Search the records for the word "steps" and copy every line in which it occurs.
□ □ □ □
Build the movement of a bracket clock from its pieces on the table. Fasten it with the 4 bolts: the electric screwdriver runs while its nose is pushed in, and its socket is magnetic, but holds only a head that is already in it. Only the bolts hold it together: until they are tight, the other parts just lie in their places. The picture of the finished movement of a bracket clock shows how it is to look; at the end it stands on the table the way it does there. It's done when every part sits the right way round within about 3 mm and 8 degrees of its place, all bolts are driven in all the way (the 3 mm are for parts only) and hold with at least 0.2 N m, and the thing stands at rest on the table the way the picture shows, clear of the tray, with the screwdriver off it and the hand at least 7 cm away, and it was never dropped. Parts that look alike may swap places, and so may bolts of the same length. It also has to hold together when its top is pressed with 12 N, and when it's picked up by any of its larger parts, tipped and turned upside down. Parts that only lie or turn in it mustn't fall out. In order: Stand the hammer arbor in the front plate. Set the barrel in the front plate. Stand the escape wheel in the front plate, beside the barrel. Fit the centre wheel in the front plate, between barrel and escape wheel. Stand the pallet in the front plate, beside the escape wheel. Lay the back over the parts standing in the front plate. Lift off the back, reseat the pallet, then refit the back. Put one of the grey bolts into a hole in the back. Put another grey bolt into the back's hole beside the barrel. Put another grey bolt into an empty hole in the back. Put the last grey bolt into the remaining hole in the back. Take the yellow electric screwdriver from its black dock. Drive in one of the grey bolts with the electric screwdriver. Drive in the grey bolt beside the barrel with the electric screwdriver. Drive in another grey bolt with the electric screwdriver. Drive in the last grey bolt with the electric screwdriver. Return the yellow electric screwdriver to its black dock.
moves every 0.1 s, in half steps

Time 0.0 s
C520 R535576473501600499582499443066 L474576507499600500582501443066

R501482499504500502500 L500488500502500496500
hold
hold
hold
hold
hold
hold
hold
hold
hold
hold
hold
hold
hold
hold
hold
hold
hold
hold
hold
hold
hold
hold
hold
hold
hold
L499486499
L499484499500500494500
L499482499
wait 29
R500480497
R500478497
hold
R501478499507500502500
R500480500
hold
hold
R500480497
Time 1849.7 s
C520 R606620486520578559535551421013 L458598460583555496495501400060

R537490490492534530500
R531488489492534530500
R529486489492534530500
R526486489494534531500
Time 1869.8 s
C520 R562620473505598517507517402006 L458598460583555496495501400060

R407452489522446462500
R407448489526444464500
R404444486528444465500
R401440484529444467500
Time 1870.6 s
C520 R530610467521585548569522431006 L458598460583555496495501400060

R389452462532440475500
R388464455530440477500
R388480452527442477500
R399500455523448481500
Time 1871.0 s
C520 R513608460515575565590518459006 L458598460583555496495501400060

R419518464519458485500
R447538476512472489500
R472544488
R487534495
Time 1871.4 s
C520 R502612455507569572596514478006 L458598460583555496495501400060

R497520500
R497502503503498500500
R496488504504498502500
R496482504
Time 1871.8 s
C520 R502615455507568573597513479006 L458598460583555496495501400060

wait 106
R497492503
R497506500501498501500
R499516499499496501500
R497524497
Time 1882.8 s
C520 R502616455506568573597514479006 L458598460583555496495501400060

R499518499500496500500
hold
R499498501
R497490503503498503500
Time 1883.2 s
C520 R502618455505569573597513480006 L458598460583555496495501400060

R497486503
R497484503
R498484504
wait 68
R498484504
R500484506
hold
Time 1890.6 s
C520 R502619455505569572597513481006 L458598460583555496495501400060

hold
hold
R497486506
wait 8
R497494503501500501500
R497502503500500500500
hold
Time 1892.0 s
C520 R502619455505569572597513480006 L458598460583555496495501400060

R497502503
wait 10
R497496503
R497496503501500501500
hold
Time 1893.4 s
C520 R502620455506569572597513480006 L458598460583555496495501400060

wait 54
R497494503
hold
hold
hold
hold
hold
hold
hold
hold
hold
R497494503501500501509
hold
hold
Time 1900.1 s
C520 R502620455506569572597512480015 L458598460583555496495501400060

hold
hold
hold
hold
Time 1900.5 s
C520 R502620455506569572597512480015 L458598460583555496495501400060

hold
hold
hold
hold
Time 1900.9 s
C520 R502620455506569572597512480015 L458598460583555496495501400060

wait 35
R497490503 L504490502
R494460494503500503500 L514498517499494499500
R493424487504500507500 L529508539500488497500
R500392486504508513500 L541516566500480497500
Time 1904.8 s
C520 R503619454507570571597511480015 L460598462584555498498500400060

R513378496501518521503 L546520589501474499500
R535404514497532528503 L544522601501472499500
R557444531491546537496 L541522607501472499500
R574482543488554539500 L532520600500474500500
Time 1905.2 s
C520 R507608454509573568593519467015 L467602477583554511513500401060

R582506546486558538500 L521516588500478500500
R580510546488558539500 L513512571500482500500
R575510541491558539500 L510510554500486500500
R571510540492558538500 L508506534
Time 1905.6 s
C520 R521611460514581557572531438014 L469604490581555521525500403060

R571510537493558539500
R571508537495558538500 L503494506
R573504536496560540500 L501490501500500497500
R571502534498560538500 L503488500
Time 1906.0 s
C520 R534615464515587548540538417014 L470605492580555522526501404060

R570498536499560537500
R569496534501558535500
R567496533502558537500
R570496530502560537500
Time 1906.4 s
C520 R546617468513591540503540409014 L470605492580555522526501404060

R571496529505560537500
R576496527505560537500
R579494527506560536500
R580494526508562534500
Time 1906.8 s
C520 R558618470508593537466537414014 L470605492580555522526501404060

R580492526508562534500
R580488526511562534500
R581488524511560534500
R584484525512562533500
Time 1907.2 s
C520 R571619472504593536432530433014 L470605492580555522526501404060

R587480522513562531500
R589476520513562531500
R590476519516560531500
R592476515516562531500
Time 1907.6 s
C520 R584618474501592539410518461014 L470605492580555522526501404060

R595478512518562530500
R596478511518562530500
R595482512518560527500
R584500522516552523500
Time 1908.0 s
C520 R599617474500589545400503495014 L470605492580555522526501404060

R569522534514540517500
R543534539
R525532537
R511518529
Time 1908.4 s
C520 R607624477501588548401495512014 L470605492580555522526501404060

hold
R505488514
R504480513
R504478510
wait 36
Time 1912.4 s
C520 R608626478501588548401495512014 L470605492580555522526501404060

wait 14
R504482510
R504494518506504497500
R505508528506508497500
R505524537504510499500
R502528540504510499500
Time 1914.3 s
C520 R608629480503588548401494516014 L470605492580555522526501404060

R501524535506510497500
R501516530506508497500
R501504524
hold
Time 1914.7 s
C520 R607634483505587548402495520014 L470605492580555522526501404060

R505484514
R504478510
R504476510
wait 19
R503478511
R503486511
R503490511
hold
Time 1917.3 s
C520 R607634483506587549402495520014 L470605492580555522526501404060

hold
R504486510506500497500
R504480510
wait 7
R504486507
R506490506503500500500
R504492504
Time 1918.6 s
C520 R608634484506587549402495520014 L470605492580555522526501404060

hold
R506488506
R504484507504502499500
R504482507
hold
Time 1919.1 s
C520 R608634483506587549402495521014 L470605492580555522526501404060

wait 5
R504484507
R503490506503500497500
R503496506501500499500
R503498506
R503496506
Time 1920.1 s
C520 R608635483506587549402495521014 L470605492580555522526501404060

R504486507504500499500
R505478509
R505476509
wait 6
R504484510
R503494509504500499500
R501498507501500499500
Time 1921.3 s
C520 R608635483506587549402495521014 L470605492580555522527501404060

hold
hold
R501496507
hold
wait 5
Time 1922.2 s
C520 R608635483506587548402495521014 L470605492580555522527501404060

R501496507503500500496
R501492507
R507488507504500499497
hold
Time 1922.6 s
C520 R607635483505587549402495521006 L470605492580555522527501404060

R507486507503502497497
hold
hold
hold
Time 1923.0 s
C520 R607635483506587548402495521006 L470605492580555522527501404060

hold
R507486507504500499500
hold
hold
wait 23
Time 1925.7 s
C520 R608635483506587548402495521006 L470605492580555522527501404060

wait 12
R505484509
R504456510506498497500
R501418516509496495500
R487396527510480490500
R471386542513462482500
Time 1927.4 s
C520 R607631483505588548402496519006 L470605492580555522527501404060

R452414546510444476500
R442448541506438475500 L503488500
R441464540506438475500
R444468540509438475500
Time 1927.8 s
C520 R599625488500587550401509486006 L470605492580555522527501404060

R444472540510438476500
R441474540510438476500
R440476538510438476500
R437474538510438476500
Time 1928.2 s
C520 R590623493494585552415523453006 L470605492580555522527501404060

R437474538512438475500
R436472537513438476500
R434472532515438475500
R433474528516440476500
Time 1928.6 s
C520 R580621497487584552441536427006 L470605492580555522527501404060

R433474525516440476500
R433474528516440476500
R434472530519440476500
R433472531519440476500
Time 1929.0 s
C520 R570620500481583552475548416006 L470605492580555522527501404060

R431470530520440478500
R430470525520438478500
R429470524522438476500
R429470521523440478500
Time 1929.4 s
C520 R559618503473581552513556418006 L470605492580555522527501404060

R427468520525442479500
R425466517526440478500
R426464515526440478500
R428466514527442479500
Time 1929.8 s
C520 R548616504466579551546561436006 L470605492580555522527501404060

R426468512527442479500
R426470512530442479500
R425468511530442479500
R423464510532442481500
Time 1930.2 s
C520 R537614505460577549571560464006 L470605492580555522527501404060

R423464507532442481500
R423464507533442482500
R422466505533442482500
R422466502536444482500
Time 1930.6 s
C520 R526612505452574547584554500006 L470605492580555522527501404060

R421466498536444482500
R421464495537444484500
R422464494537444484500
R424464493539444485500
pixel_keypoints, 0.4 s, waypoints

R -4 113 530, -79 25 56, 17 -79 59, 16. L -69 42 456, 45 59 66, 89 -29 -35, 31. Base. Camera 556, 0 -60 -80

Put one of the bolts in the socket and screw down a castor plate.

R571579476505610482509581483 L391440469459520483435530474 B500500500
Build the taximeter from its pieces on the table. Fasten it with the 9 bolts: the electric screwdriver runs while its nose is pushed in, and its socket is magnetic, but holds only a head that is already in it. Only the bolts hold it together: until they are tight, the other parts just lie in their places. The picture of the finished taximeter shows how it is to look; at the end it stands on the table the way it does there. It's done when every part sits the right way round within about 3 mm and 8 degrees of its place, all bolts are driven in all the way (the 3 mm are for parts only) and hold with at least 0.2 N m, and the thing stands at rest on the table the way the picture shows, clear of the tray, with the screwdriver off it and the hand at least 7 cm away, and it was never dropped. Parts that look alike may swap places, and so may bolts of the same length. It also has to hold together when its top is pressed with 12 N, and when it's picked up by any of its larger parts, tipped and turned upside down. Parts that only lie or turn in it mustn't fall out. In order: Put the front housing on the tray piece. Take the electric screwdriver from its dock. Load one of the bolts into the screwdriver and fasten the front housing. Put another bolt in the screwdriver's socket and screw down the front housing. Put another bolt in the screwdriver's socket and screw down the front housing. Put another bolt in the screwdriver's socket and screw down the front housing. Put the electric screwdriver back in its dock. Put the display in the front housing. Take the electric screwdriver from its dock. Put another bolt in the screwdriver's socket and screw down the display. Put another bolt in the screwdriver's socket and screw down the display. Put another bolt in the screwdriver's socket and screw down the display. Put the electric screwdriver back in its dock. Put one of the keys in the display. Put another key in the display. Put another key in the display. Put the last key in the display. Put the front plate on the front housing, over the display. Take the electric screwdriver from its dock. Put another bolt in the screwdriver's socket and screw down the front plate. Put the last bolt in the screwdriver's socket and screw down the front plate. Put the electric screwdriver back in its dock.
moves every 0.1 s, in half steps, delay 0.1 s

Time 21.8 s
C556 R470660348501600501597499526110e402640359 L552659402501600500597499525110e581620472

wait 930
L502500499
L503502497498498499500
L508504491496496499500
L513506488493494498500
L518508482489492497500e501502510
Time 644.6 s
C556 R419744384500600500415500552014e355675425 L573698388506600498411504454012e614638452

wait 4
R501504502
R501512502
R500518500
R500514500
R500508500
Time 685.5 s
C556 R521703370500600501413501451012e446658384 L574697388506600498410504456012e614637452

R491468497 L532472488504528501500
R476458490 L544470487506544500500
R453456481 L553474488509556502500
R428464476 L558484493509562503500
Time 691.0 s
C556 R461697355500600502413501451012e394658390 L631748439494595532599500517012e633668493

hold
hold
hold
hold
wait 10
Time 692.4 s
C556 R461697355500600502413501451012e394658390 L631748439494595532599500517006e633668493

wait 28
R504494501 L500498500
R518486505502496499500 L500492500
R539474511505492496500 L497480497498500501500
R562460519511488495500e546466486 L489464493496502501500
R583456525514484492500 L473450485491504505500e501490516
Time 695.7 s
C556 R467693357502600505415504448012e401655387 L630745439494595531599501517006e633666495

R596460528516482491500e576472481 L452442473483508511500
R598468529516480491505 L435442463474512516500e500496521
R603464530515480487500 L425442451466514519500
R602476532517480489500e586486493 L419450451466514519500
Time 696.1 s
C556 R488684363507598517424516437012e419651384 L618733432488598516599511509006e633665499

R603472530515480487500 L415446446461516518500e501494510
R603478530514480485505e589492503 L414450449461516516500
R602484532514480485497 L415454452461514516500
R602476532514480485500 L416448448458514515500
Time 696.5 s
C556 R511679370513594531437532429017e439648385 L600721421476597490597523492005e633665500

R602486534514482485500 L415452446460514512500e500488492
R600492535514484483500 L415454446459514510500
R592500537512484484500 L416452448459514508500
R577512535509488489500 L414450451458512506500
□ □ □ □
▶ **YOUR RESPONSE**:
moves every 0.1 s, in half steps
moves every 0.1 s, in half steps, delay 0.1 s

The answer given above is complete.